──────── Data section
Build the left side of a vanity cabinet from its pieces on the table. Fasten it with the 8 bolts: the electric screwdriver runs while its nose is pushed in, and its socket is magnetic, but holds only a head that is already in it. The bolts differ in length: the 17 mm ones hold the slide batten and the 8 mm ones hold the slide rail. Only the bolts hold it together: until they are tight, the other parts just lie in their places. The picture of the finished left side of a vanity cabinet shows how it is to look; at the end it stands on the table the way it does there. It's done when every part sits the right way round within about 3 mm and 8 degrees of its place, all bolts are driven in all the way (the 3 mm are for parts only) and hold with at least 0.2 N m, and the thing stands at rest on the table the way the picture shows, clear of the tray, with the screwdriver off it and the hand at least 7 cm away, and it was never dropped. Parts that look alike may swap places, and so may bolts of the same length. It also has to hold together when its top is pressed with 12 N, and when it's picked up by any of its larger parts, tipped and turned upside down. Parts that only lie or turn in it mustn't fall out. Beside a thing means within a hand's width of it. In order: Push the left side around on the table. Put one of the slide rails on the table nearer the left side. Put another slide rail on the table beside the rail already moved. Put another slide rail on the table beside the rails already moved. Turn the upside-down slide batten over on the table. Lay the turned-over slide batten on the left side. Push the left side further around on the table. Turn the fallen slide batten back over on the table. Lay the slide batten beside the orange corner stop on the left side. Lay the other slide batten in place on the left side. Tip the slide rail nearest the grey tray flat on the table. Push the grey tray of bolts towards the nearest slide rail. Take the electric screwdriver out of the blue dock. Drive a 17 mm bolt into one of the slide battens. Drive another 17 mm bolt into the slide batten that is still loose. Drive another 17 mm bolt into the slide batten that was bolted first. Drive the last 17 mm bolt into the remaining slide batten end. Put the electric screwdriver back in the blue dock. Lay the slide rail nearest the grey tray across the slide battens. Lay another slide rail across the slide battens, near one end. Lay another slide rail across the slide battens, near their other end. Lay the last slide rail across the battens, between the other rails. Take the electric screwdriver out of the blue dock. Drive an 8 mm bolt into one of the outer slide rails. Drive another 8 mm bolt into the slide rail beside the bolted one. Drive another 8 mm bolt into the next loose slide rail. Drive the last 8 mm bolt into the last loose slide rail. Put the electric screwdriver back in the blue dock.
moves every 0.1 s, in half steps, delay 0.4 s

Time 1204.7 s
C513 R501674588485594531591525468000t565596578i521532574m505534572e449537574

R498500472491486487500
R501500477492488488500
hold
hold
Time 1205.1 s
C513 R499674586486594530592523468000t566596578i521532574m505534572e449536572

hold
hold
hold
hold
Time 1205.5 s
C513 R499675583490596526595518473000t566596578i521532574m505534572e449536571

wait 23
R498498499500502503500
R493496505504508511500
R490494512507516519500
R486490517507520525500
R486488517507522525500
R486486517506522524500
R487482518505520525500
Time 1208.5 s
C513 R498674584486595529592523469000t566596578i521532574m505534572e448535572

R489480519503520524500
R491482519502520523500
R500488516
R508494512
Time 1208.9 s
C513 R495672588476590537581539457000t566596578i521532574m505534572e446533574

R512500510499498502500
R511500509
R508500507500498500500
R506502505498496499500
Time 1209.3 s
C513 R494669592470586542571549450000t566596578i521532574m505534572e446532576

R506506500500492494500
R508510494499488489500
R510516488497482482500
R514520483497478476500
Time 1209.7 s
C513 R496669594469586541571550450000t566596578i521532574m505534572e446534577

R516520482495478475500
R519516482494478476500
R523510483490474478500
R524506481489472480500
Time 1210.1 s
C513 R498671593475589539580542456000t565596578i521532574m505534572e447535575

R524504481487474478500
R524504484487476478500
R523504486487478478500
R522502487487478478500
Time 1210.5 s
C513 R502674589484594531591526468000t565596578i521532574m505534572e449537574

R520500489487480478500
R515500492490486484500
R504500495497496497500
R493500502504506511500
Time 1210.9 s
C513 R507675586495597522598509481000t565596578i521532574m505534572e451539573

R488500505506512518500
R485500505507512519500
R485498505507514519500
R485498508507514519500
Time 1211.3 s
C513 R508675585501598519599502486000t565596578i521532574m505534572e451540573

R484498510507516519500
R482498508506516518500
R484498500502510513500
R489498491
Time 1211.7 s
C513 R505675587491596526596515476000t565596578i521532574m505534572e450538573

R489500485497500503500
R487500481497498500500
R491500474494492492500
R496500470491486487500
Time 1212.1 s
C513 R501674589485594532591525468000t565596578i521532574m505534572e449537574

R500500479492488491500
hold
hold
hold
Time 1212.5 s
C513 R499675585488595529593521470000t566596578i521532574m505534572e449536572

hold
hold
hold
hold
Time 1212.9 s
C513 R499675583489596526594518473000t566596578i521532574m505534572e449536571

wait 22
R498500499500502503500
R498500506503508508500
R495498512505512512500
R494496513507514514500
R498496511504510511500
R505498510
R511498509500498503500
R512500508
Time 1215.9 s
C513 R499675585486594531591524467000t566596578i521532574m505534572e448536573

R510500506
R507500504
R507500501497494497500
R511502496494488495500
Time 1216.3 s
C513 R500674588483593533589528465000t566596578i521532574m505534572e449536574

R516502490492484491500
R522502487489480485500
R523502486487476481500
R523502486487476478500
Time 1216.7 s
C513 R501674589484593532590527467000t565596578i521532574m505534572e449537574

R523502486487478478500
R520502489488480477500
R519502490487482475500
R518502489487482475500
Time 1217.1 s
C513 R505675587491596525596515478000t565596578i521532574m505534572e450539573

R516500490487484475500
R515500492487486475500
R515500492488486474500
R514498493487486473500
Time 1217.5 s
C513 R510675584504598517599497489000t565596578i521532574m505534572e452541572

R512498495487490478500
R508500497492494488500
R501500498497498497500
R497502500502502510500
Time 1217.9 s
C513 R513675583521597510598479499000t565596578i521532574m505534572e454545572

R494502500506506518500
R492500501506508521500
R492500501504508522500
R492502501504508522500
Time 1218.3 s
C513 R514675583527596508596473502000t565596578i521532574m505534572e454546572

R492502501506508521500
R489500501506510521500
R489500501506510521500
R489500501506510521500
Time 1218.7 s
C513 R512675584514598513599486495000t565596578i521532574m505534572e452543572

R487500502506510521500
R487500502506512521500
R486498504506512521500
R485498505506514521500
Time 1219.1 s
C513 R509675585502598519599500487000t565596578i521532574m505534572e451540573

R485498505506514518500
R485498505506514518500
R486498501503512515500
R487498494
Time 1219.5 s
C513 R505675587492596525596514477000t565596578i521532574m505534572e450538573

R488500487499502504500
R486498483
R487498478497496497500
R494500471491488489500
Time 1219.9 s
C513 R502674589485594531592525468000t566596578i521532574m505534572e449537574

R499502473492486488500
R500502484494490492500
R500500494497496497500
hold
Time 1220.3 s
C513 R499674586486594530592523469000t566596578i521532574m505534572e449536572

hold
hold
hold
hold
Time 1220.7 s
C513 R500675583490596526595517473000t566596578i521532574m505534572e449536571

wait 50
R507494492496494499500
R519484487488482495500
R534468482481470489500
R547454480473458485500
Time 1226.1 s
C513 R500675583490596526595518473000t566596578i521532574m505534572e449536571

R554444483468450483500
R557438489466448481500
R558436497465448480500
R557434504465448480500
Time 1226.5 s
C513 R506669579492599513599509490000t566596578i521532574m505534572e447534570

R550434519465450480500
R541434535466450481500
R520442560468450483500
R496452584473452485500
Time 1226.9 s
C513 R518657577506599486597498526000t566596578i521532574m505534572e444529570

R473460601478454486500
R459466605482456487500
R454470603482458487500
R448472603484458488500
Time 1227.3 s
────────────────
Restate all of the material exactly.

Build the left side of a vanity cabinet from its pieces on the table. Fasten it with the 8 bolts: the electric screwdriver runs while its nose is pushed in, and its socket is magnetic, but holds only a head that is already in it. The bolts differ in length: the 17 mm ones hold the slide batten and the 8 mm ones hold the slide rail. Only the bolts hold it together: until they are tight, the other parts just lie in their places. The picture of the finished left side of a vanity cabinet shows how it is to look; at the end it stands on the table the way it does there. It's done when every part sits the right way round within about 3 mm and 8 degrees of its place, all bolts are driven in all the way (the 3 mm are for parts only) and hold with at least 0.2 N m, and the thing stands at rest on the table the way the picture shows, clear of the tray, with the screwdriver off it and the hand at least 7 cm away, and it was never dropped. Parts that look alike may swap places, and so may bolts of the same length. It also has to hold together when its top is pressed with 12 N, and when it's picked up by any of its larger parts, tipped and turned upside down. Parts that only lie or turn in it mustn't fall out. Beside a thing means within a hand's width of it. In order: Push the left side around on the table. Put one of the slide rails on the table nearer the left side. Put another slide rail on the table beside the rail already moved. Put another slide rail on the table beside the rails already moved. Turn the upside-down slide batten over on the table. Lay the turned-over slide batten on the left side. Push the left side further around on the table. Turn the fallen slide batten back over on the table. Lay the slide batten beside the orange corner stop on the left side. Lay the other slide batten in place on the left side. Tip the slide rail nearest the grey tray flat on the table. Push the grey tray of bolts towards the nearest slide rail. Take the electric screwdriver out of the blue dock. Drive a 17 mm bolt into one of the slide battens. Drive another 17 mm bolt into the slide batten that is still loose. Drive another 17 mm bolt into the slide batten that was bolted first. Drive the last 17 mm bolt into the remaining slide batten end. Put the electric screwdriver back in the blue dock. Lay the slide rail nearest the grey tray across the slide battens. Lay another slide rail across the slide battens, near one end. Lay another slide rail across the slide battens, near their other end. Lay the last slide rail across the battens, between the other rails. Take the electric screwdriver out of the blue dock. Drive an 8 mm bolt into one of the outer slide rails. Drive another 8 mm bolt into the slide rail beside the bolted one. Drive another 8 mm bolt into the next loose slide rail. Drive the last 8 mm bolt into the last loose slide rail. Put the electric screwdriver back in the blue dock.
moves every 0.1 s, in half steps, delay 0.4 s

Time 1204.7 s
C513 R501674588485594531591525468000t565596578i521532574m505534572e449537574

R498500472491486487500
R501500477492488488500
hold
hold
Time 1205.1 s
C513 R499674586486594530592523468000t566596578i521532574m505534572e449536572

hold
hold
hold
hold
Time 1205.5 s
C513 R499675583490596526595518473000t566596578i521532574m505534572e449536571

wait 23
R498498499500502503500
R493496505504508511500
R490494512507516519500
R486490517507520525500
R486488517507522525500
R486486517506522524500
R487482518505520525500
Time 1208.5 s
C513 R498674584486595529592523469000t566596578i521532574m505534572e448535572

R489480519503520524500
R491482519502520523500
R500488516
R508494512
Time 1208.9 s
C513 R495672588476590537581539457000t566596578i521532574m505534572e446533574

R512500510499498502500
R511500509
R508500507500498500500
R506502505498496499500
Time 1209.3 s
C513 R494669592470586542571549450000t566596578i521532574m505534572e446532576

R506506500500492494500
R508510494499488489500
R510516488497482482500
R514520483497478476500
Time 1209.7 s
C513 R496669594469586541571550450000t566596578i521532574m505534572e446534577

R516520482495478475500
R519516482494478476500
R523510483490474478500
R524506481489472480500
Time 1210.1 s
C513 R498671593475589539580542456000t565596578i521532574m505534572e447535575

R524504481487474478500
R524504484487476478500
R523504486487478478500
R522502487487478478500
Time 1210.5 s
C513 R502674589484594531591526468000t565596578i521532574m505534572e449537574

R520500489487480478500
R515500492490486484500
R504500495497496497500
R493500502504506511500
Time 1210.9 s
C513 R507675586495597522598509481000t565596578i521532574m505534572e451539573

R488500505506512518500
R485500505507512519500
R485498505507514519500
R485498508507514519500
Time 1211.3 s
C513 R508675585501598519599502486000t565596578i521532574m505534572e451540573

R484498510507516519500
R482498508506516518500
R484498500502510513500
R489498491
Time 1211.7 s
C513 R505675587491596526596515476000t565596578i521532574m505534572e450538573

R489500485497500503500
R487500481497498500500
R491500474494492492500
R496500470491486487500
Time 1212.1 s
C513 R501674589485594532591525468000t565596578i521532574m505534572e449537574

R500500479492488491500
hold
hold
hold
Time 1212.5 s
C513 R499675585488595529593521470000t566596578i521532574m505534572e449536572

hold
hold
hold
hold
Time 1212.9 s
C513 R499675583489596526594518473000t566596578i521532574m505534572e449536571

wait 22
R498500499500502503500
R498500506503508508500
R495498512505512512500
R494496513507514514500
R498496511504510511500
R505498510
R511498509500498503500
R512500508
Time 1215.9 s
C513 R499675585486594531591524467000t566596578i521532574m505534572e448536573

R510500506
R507500504
R507500501497494497500
R511502496494488495500
Time 1216.3 s
C513 R500674588483593533589528465000t566596578i521532574m505534572e449536574

R516502490492484491500
R522502487489480485500
R523502486487476481500
R523502486487476478500
Time 1216.7 s
C513 R501674589484593532590527467000t565596578i521532574m505534572e449537574

R523502486487478478500
R520502489488480477500
R519502490487482475500
R518502489487482475500
Time 1217.1 s
C513 R505675587491596525596515478000t565596578i521532574m505534572e450539573

R516500490487484475500
R515500492487486475500
R515500492488486474500
R514498493487486473500
Time 1217.5 s
C513 R510675584504598517599497489000t565596578i521532574m505534572e452541572

R512498495487490478500
R508500497492494488500
R501500498497498497500
R497502500502502510500
Time 1217.9 s
C513 R513675583521597510598479499000t565596578i521532574m505534572e454545572

R494502500506506518500
R492500501506508521500
R492500501504508522500
R492502501504508522500
Time 1218.3 s
C513 R514675583527596508596473502000t565596578i521532574m505534572e454546572

R492502501506508521500
R489500501506510521500
R489500501506510521500
R489500501506510521500
Time 1218.7 s
C513 R512675584514598513599486495000t565596578i521532574m505534572e452543572

R487500502506510521500
R487500502506512521500
R486498504506512521500
R485498505506514521500
Time 1219.1 s
C513 R509675585502598519599500487000t565596578i521532574m505534572e451540573

R485498505506514518500
R485498505506514518500
R486498501503512515500
R487498494
Time 1219.5 s
C513 R505675587492596525596514477000t565596578i521532574m505534572e450538573

R488500487499502504500
R486498483
R487498478497496497500
R494500471491488489500
Time 1219.9 s
C513 R502674589485594531592525468000t566596578i521532574m505534572e449537574

R499502473492486488500
R500502484494490492500
R500500494497496497500
hold
Time 1220.3 s
C513 R499674586486594530592523469000t566596578i521532574m505534572e449536572

hold
hold
hold
hold
Time 1220.7 s
C513 R500675583490596526595517473000t566596578i521532574m505534572e449536571

wait 50
R507494492496494499500
R519484487488482495500
R534468482481470489500
R547454480473458485500
Time 1226.1 s
C513 R500675583490596526595518473000t566596578i521532574m505534572e449536571

R554444483468450483500
R557438489466448481500
R558436497465448480500
R557434504465448480500
Time 1226.5 s
C513 R506669579492599513599509490000t566596578i521532574m505534572e447534570

R550434519465450480500
R541434535466450481500
R520442560468450483500
R496452584473452485500
Time 1226.9 s
C513 R518657577506599486597498526000t566596578i521532574m505534572e444529570

R473460601478454486500
R459466605482456487500
R454470603482458487500
R448472603484458488500
Time 1227.3 s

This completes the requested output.